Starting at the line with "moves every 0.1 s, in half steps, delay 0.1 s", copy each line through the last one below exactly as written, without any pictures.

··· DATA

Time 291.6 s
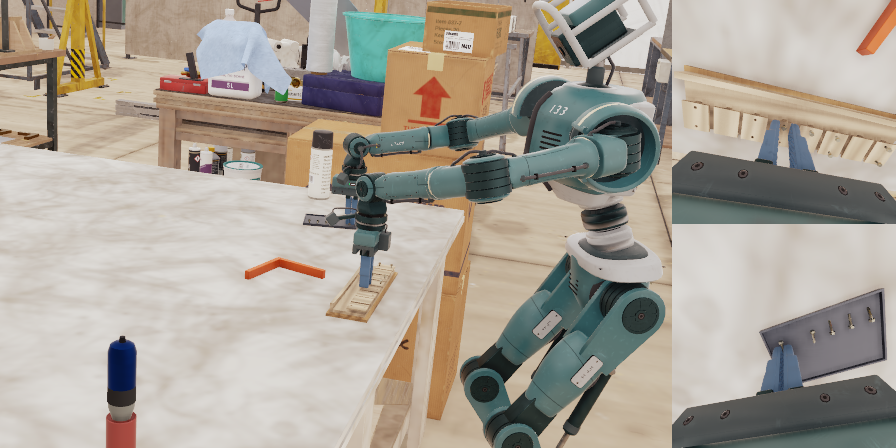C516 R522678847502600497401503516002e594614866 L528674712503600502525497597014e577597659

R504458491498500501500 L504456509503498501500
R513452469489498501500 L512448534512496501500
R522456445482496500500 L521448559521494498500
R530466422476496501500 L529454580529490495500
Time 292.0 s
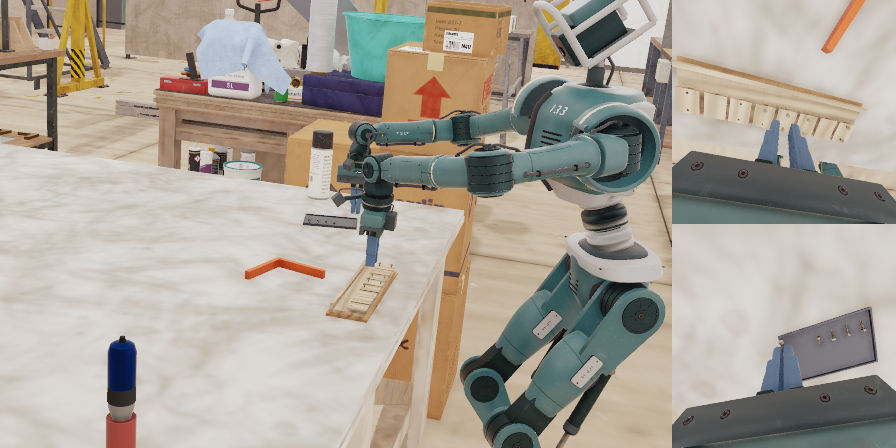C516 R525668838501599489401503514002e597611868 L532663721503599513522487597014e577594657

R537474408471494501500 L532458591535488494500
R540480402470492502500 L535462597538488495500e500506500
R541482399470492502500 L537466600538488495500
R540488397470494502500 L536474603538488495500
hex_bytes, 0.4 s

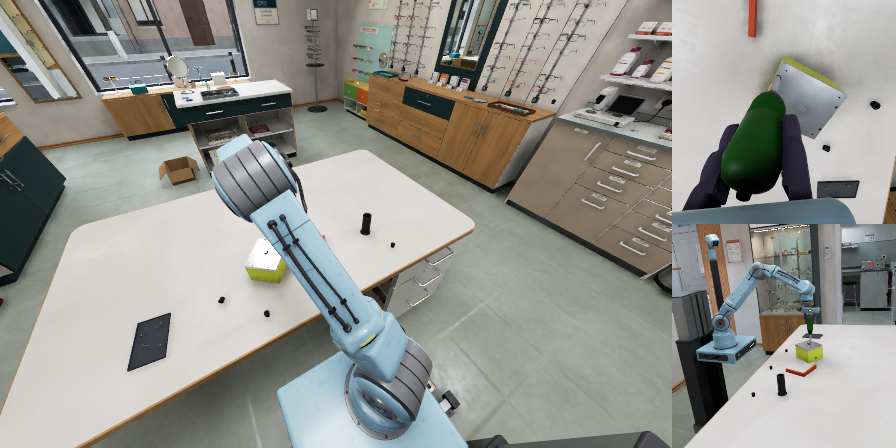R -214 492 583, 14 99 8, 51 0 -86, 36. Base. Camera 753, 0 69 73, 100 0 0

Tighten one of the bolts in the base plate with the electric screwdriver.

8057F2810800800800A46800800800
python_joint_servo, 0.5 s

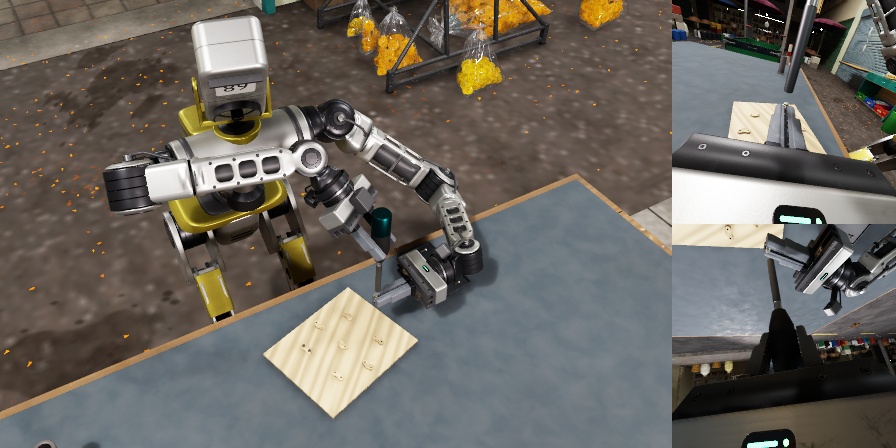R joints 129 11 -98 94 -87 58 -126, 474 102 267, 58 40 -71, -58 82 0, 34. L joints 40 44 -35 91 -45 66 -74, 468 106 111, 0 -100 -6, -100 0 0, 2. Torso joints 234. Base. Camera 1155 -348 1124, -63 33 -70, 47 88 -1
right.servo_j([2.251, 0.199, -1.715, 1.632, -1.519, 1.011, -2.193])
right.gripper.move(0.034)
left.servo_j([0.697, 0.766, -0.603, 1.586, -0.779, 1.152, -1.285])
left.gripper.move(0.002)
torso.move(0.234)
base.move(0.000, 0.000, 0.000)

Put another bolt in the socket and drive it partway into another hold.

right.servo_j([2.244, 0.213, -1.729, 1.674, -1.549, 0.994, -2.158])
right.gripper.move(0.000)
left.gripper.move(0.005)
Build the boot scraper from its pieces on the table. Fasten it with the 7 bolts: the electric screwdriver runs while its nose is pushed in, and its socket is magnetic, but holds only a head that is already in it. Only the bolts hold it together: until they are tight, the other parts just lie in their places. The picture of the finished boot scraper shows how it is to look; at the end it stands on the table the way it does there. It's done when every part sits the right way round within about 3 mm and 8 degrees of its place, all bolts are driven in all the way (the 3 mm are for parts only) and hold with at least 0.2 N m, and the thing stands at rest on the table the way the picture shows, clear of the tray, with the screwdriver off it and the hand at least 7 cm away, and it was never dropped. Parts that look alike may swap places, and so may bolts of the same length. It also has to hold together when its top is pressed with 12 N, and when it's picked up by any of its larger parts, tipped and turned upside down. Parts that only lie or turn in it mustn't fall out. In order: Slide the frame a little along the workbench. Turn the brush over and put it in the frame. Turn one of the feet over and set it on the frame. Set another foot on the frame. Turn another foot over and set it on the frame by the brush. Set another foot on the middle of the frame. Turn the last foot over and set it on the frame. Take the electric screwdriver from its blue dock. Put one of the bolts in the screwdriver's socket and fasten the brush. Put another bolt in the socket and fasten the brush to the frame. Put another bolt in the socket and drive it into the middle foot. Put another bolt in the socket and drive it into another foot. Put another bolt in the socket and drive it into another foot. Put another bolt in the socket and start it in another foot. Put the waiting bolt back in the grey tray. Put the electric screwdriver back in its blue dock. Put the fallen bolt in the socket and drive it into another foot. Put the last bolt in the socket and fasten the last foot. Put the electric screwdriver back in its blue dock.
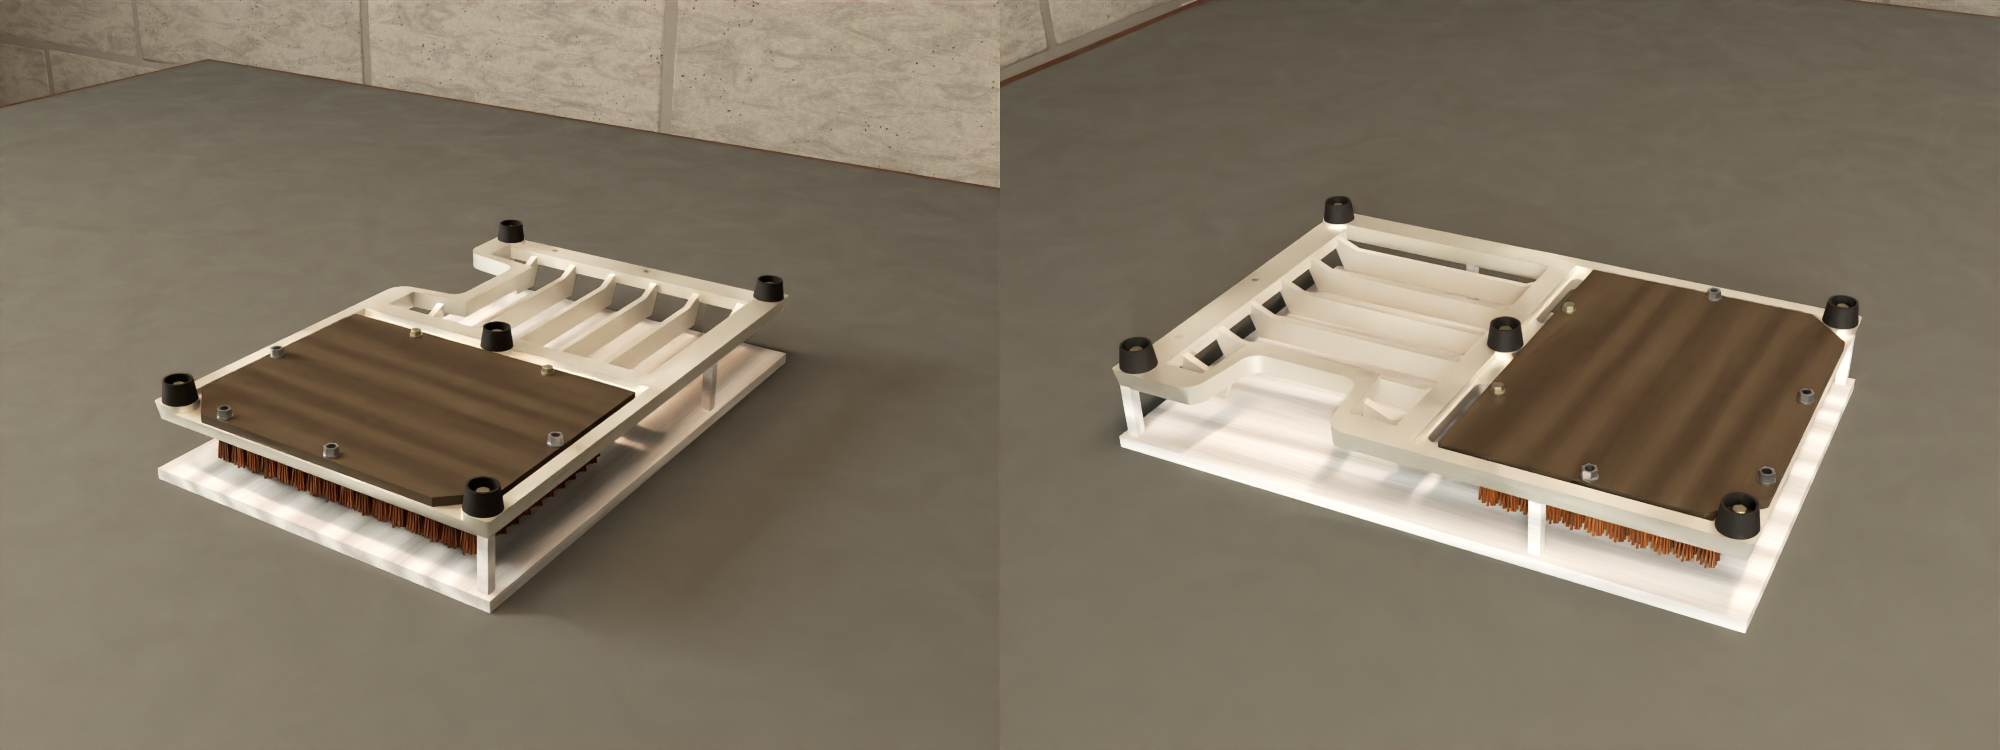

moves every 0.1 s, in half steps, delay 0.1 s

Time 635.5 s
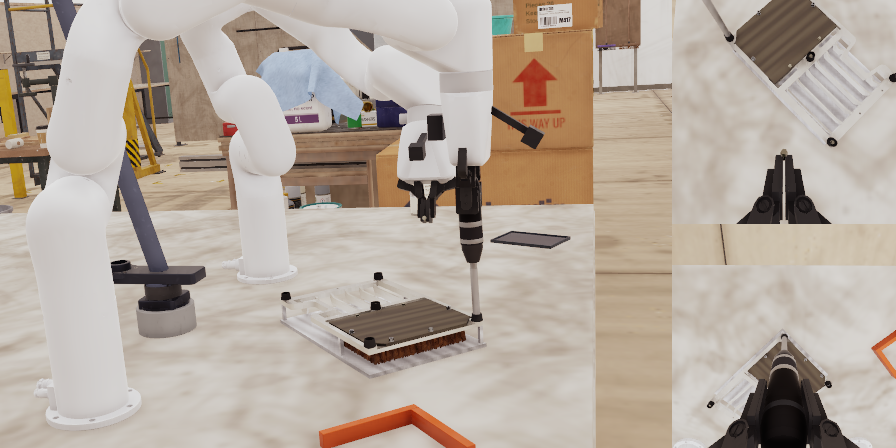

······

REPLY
moves every 0.1 s, in half steps, delay 0.1 s

Time 635.5 s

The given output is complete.